In large clinical trials, the vaccine efficacy against severe disease was 85.9 percent in the United States, 81.7 percent in South Africa, and 87.6 percent in Brazil.

An independent panel of the Food and Drug Administration will meet to discuss its merits on Friday and an emergency use authorization is likely to follow soon after.

That would bring a third vaccine into the fight against the outbreak in the United States, the world's hardest-hit country where more than 500,000 people have lost their lives. 

Experts see the J&J vaccine as a vital tool, even though its efficacy against moderate Covid-19 is lower than that demonstrated by the Pfizer and Moderna shots that have already received authorization.

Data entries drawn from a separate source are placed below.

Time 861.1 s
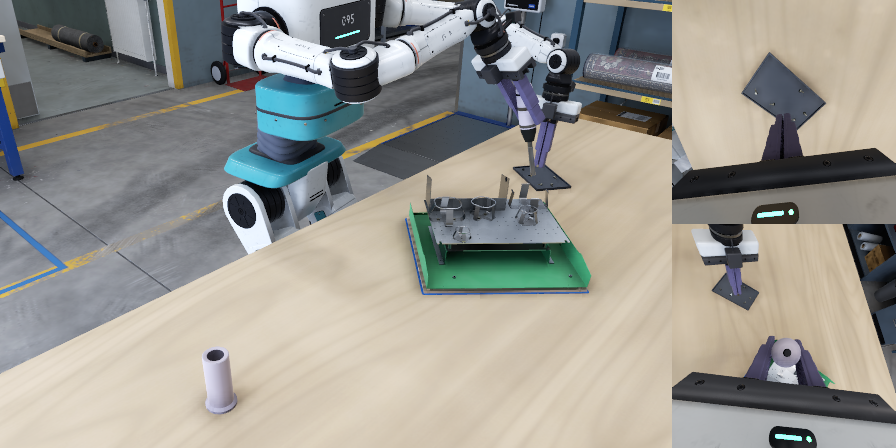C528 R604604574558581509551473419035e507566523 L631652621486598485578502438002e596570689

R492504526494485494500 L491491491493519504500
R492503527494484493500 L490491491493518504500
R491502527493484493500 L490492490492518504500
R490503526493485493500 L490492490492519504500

"The vaccine was effective in preventing COVID-19 using a less restrictive definition of the disease and for more severe disease, including COVID-19 requiring medical intervention, considering all cases starting 14 days after vaccination," the new FDA summary said.

"Although a lower efficacy overall was observed in South Africa, where there was a predominance of B.1.3.5 lineage during the time period of this study, vaccine efficacy against severe/critical COVID-19 was similarly high across the United States, South Africa, and Brazil," it added.

The J&J vaccine uses a common-cold causing adenovirus, which has been modified so that it can't replicate, to carry the gene for a key protein of the coronavirus into human cells. 

This makes those cells produce that protein, which in turn trains the human immune system.

The fact that it requires only one dose, and that it can be stored at fridge temperature rather than in freezers like the Pfizer and Moderna shots, gives it an operational advantage.